遅くなりましたが、5月に探索した姫路城周辺の陸軍遺構を紹介したいと思います。
姫路城天守
▲姫路城






姫路城は現存している12基の天守の中で最大の規模を誇り、かつ現存している城域も最大規模のものです。
明治維新後、各地の城郭は無用の長物と化し次々に二束三文で払い下げられ、破壊されていきました。
姫路城も一度は瓦や建材の転売目的の金物商・神戸清一郎氏に払い下げられますが、城郭建築は規格外のため建材の転売ができず放置された後、陸軍省に売却され陸軍省の管理下に保存、戦後、姫路市に移管され現在に至ります。
言い換えれば我が国最大規模の城郭が陸軍のおかげで現在まで残されたと言えます。

明治維新後、姫路城周辺には他の大規模城郭同様に徐々に陸軍施設が設置されて行きますが、大東亜戰争末期の昭和20(1945)年7月3日、米軍による姫路大空襲を受け城域南部に位置した歩兵営、師團司令部などは焼失してしまいます。
戦後、焼失を逃れた陸軍施設は市役所、学校、病院等に転用されて行きましたが、次第に建て替えられてしまいます。
現在、姫路城はご存知の通り国宝に指定されており、周辺地域も含め大規模な観光地開発がなされてしまったため殆ど帝國陸軍の遺構は残されていませんが、僅かに残された遺構を順次紹介していきたいと思います。

なお、紹介する遺構は当時の地図を参照に僕が実地探索をして見つけた物ですので、見落とし、間違いがあるかもしれません。御気付きの方はご指摘頂ければ幸いです。

遺構紹介の前に姫路城周辺の陸軍部隊、官衙の変遷を当時の地図を元に簡単に解説したいと思います。

明治12(1869)年頃
姫路市縮圖(明治12)(姫路遺構)
▲『姫路城市縮圖』(明治12年2月23日 福本虎蔵著)

明治7(1874)年7月、大阪鎭臺歩兵第十聯隊が大坂城から移駐することが決定、10月、一個中隊が三之丸(現、三之丸広場)に衛戍し、中堀内の城域全域が練兵場となりました。


明治34(1901)年頃
姫路市及其付近(明治34)(姫路遺構)
▲『姫路市及其付近』(明治34年3月30日 第十師團司令部著)

明治18(1885)年、歩兵第八旅團司令部が内曲輪(現、総社本町)に設置されます。
明治29(1896)年、第十師團司令部が内京口門内、歩兵第三十九聯隊が内曲輪南西に、騎兵第十聯隊、野戰砲兵第十聯隊、輜重兵第十大隊が姫路城北方の野里に衛戍します。
その後、第十師團管下の施設が周辺に設置されていきます。

姫路城周辺(明治34)1(姫路遺構)
▲『姫路市及其付近』を現在の地図に転写(姫路城周辺。
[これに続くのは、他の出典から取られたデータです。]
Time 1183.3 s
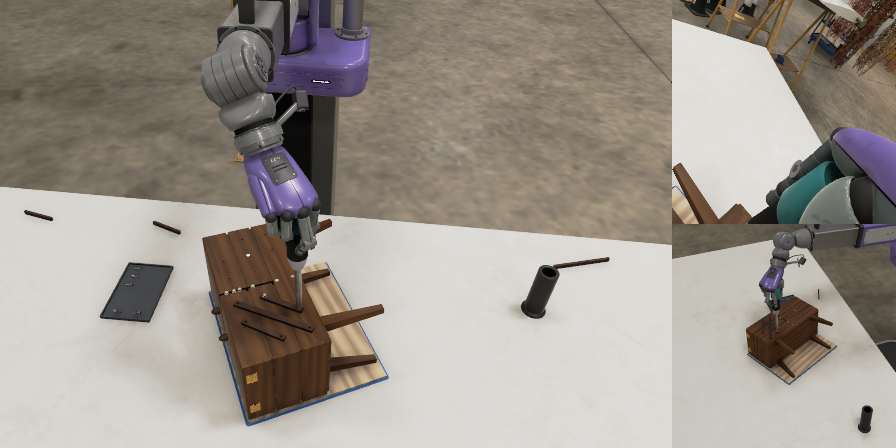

水色部分は現在埋められた堀)
①歩兵第三十九聯隊
②城南陸軍練兵場
③歩兵第八旅團司令部
④姫路偕行社
⑤姫路聯隊區司令部
⑥馬場
⑦歩兵第十聯隊
⑧第十師團司令部
⑨姫路陸軍兵器支廠 倉庫
⑩姫路衛戍病院
⑪姫路陸軍兵器支廠
⑫射的場
⑬姫路衛戍拘禁所、陸軍懲治隊
⑭火薬庫

この後、⑫射的場は小銃、火薬の改良、強力化により城外西側の高岡に移転し、跡地は「姫山陸軍練兵場」になります。

姫路城周辺(明治34)2(姫路遺構)
▲『姫路市及其付近』を現在の地図に転写(野里方面)
⑮騎兵第十聯隊
⑯野戰砲兵第十聯隊
⑰輜重兵第十大隊
⑱城北陸軍練兵場


昭和15(1940)年頃
姫路市全圖(昭和15)(姫路遺構)
▲『姫路市全圖』(昭和15年4月5日 平田幾次著)

中堀は兵庫県、及び姫路市により大正末から昭和初期にかけて徐々に埋め立てられ、昭和7(1932)年2月、国道2号線として完全に消滅します。
この埋め立てにより姫路偕行社は敷地を大幅に削られたうえ、北側に移転させられます。
同じく中堀付近にあった姫路聯隊區司令部、第八旅團司令部は、これより早い時期に第十師團司令部の敷地に移転していたようです。

姫路配置図
▲『姫路市全圖』を現在の地図に転写(第十師團隷下部隊、管下施設配置)
①歩兵第三十九聯隊
②城南陸軍練兵場
③姫路偕行社
④歩兵第十聯隊跡(西側は市立鷺城中學校になります)
⑤兵庫縣姫路護國神社
⑥姫路憲兵隊
⑦第十師團経理部 被服倉庫
⑧第十師團司令部
⑨歩兵第八旅團司令部
⑩姫路聯隊區司令部
⑪第十師團長官舎
⑫姫路陸軍兵器支廠 倉庫
⑬第十師團 倉庫
⑭姫路陸軍病院
⑮姫路陸軍兵器支廠 西倉庫
⑯姫路陸軍兵器支廠
⑰姫路陸軍病院 姫山分院
⑱姫路陸軍拘禁所
⑲陸軍教化隊
⑳火薬庫
㉑騎兵第十聯隊
㉒野砲兵第十聯隊
㉓輜重兵第十聯隊
㉔城北陸軍練兵場
㉕姫路陸軍墓地
㉖高岡陸軍射撃場

昭和8~9年(姫路遺構)
▲昭和8~9(1933~34)年頃の空撮

姫路城周辺(停戦時)1(姫路遺構)
▲『姫路市全圖』を現在の地図に転写(姫路城周辺)
※施設は上記参照

姫路城周辺(停戦時)2(姫路遺構)
▲『姫路市全圖』を現在の地図に転写(野里方面)
※施設は上記参照

支那事變、大東亜戰争と戦争の長期化とともに、機密防護の見地から地図からは軍関係の名称が消されてしまうため、以降の変遷は不明です。
しかし、終戦直後の空撮を見ると、大きな施設移転は無いようです。

姫路城221018(姫路遺構)
▲昭和22(1947)年10月18日(姫路城周辺。師團司令部、歩兵営、陸軍病院他)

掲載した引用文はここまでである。